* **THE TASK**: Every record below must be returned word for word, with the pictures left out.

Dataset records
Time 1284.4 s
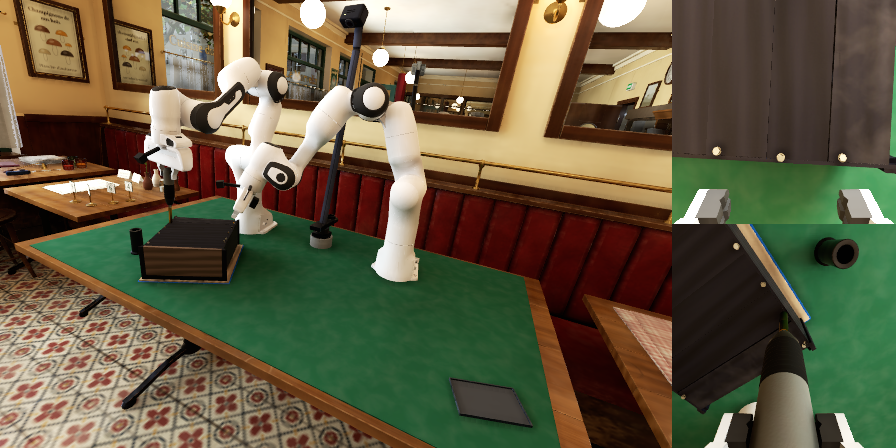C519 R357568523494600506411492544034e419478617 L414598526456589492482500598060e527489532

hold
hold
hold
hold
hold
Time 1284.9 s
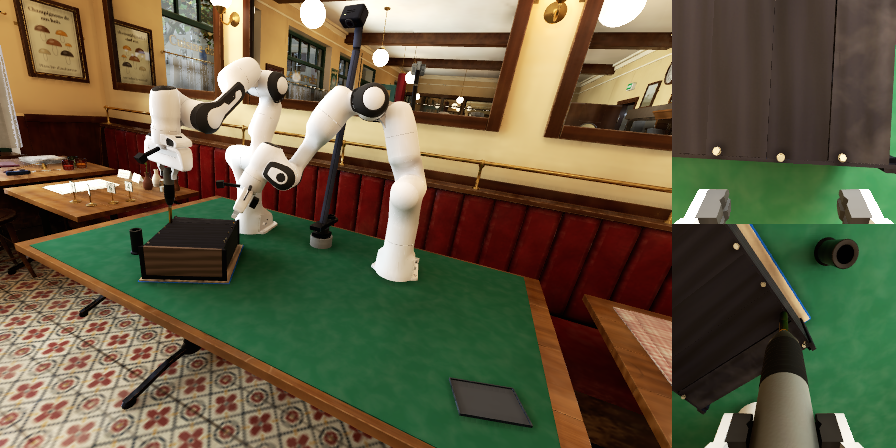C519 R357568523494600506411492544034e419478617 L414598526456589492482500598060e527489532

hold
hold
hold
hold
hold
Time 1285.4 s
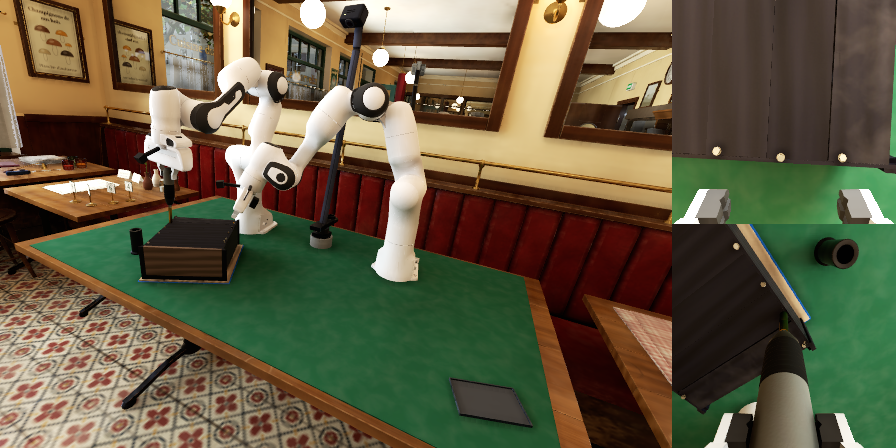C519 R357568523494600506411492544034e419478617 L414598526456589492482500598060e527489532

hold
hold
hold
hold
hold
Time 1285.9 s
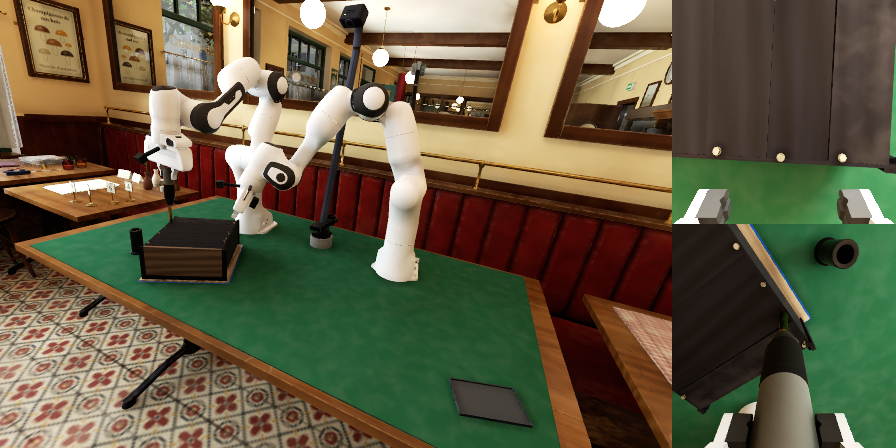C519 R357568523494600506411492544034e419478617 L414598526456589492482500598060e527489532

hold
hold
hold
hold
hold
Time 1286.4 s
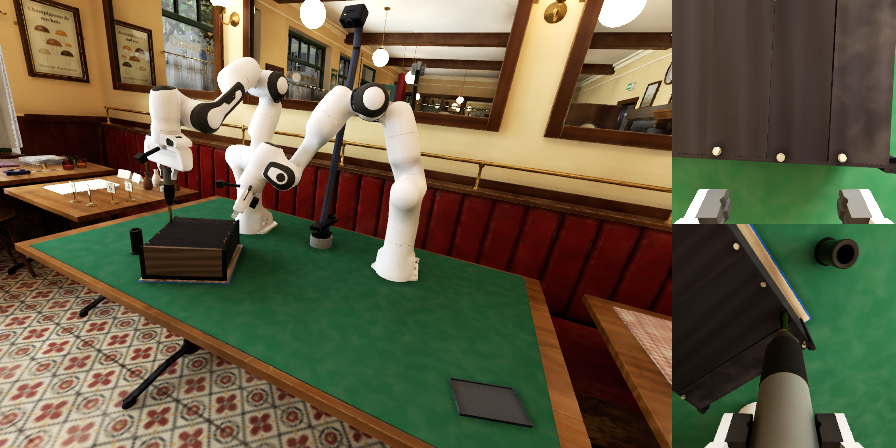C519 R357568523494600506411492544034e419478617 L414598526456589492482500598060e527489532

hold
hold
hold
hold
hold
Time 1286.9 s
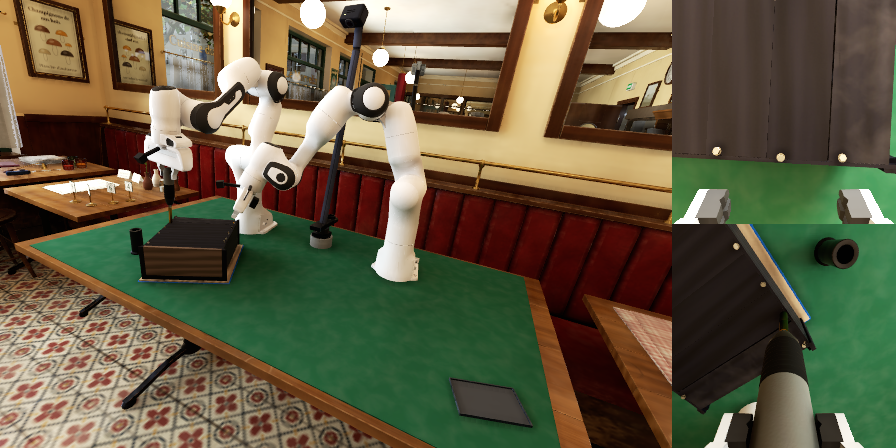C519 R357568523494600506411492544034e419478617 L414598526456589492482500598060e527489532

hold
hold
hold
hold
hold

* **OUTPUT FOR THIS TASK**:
Time 1284.4 s
C519 R357568523494600506411492544034e419478617 L414598526456589492482500598060e527489532

hold
hold
hold
hold
hold
Time 1284.9 s
C519 R357568523494600506411492544034e419478617 L414598526456589492482500598060e527489532

hold
hold
hold
hold
hold
Time 1285.4 s
C519 R357568523494600506411492544034e419478617 L414598526456589492482500598060e527489532

hold
hold
hold
hold
hold
Time 1285.9 s
C519 R357568523494600506411492544034e419478617 L414598526456589492482500598060e527489532

hold
hold
hold
hold
hold
Time 1286.4 s
C519 R357568523494600506411492544034e419478617 L414598526456589492482500598060e527489532

hold
hold
hold
hold
hold
Time 1286.9 s
C519 R357568523494600506411492544034e419478617 L414598526456589492482500598060e527489532

hold
hold
hold
hold
hold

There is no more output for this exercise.